I just joined a few minutes ago.
I got diagnosed about 3 years ago, but I wasn't told by the doctor. I found out when my second opinion was reviewing the surgery records from my fibroid being removed. It has been a tough journey.
My husband and I have been together 7 years and married for 3. This has been very difficult for us, straining to say the least. My patience doesn't exist when I am having a "bad ouchie day" as we call it around here.
For most of this disease, I have had no idea. Just trying to get each symptom resolved individually, because every doctor I went to told me everything was in my head. I finally started the Lupron shot 7 months ago, and have found the most SWEET relief of my lifetime. That is a birth control shot that can either be done in 1 month or 3 month set.
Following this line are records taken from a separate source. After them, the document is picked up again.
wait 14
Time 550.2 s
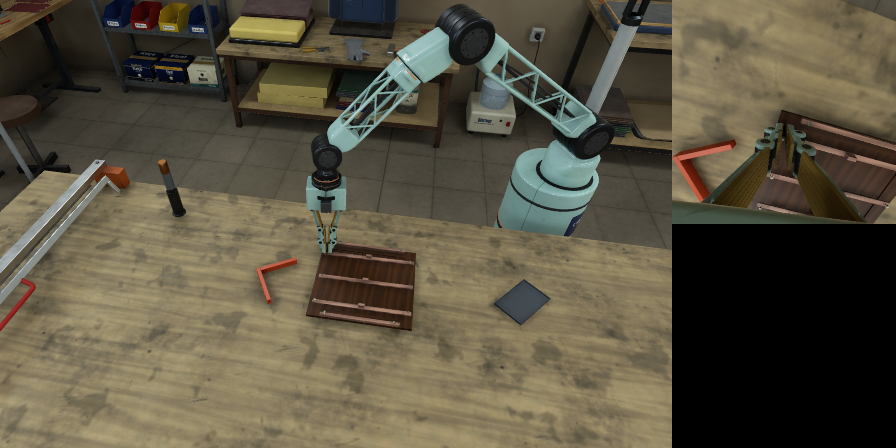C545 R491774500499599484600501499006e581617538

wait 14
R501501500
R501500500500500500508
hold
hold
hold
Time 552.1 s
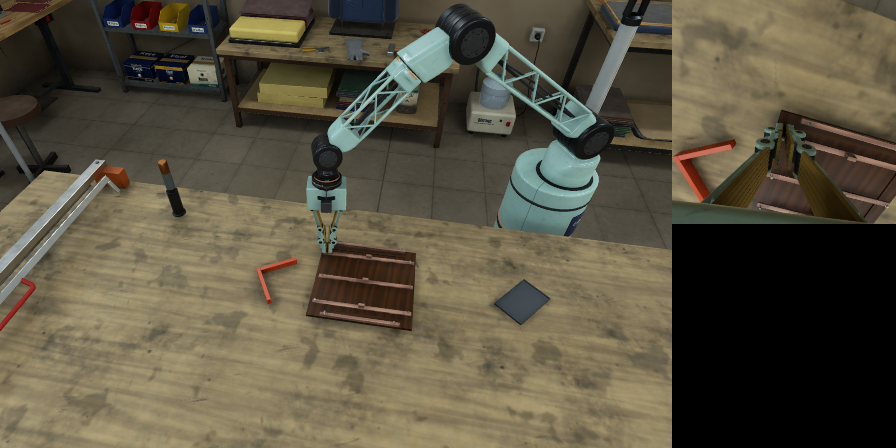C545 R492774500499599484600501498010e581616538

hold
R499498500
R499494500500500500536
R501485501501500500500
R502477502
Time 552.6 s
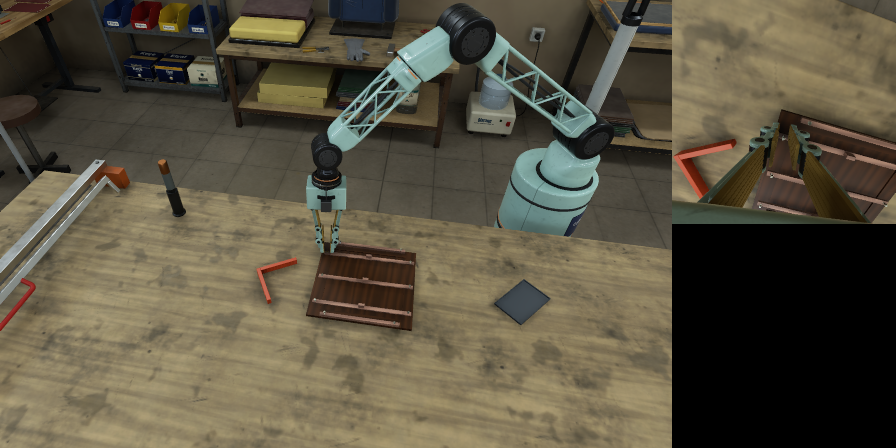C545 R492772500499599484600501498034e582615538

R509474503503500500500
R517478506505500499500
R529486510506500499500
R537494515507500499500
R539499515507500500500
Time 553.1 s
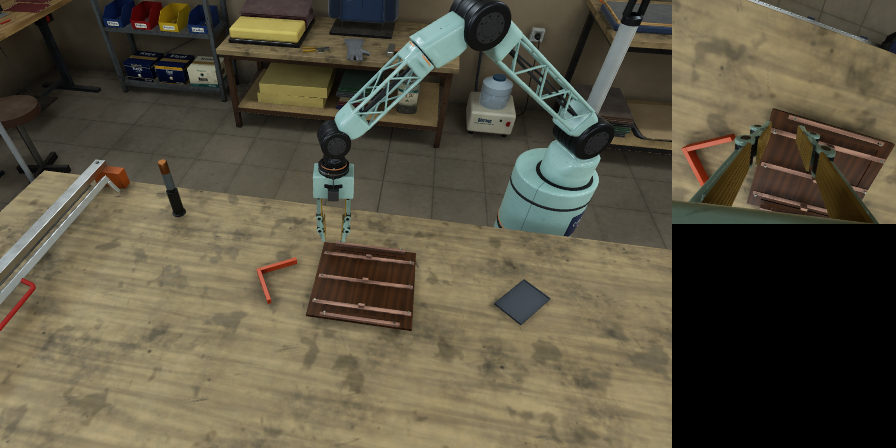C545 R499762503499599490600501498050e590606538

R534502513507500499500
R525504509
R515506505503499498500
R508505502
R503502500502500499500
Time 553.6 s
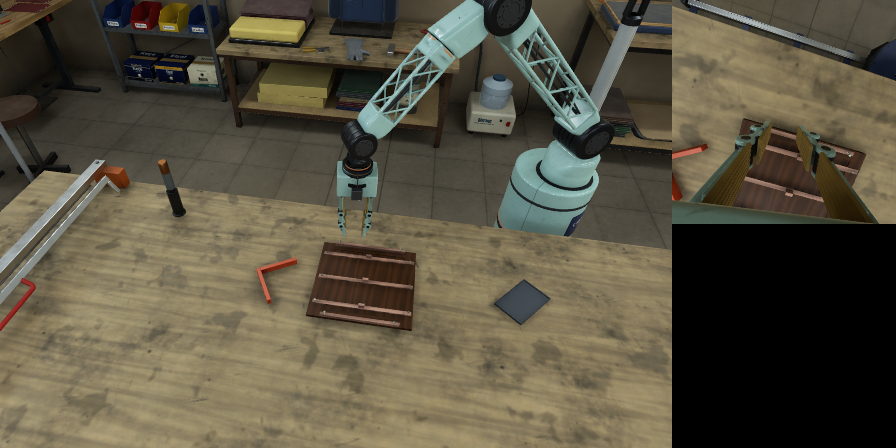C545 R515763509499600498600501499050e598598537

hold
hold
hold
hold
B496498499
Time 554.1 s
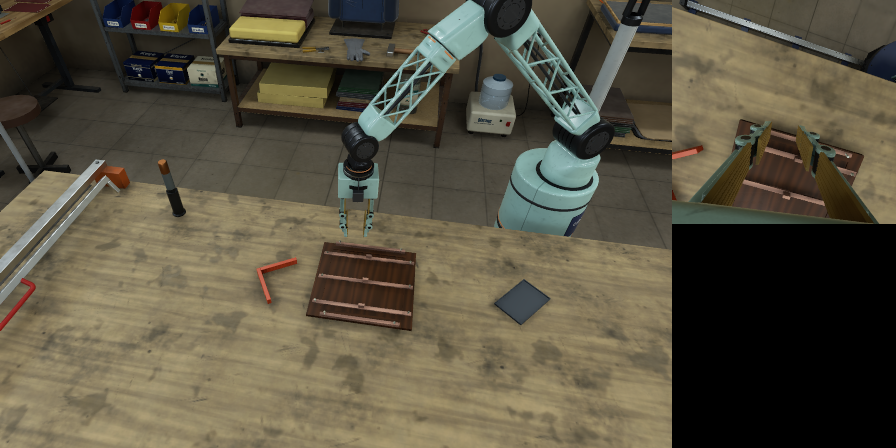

My husband and I have been actively pursuing my getting pregnant. The endometriosis has completely blocked my tubes inside and out, along with my uterus. We have discussed adoption, started Invitro but are having issues with funds, and even discussed having my uterus removed recently. It seems though, our desire is in having our "own" baby as naturally as we can, which means INVITRO.
My ultimate dilemma and point, is I always thought having a baby would be easy, and its proving to be one of the hardest decisions of my life. As I mentioned before, the Lupron has brought more peace and relief to my marriage than we have been able to experience in the past 6 years. Relief we needed. And now, we have an appointment with our second attempt at starting Invitro (since we had been undecided and put things on hold), and I am on the second day without the overlapping Lupron shot.
I am terrified at the process. The process of coming off of the shot, everything I am going to experience at once (all 10 horrible symptoms) while we wait for the Lupron to completely leave my system and start everything involved with invitro. I am terrified of the pain, the lack of sleep, the time I will most likely miss from work, the day to day building of pain, the strain it will then cause on our relationship, because my patience goes from 200% to -10% and you notice pretty quickly.
Sigh....I am scared and there is no way around it, we want a baby and this is how we want it. Our thoughts and what we have been told is that getting pregnant will actually help with the endometriosis and may resolve it completely.
I just feel so alone in this, and how I feel, and how invisible the symptoms are, and how I recently found relief after so many years and that is no longer an option, because regardless the shot is only meant to be taken for 6 months before you start to face Osteoporosis. The doctor put me on oral Estrogen to counteract that. I still find myself wanting at least 1 more month of Lupron.
I don't know what I expect, I just know I have to talk about it. Anyone going through anything similar or have thoughts, or suggestions?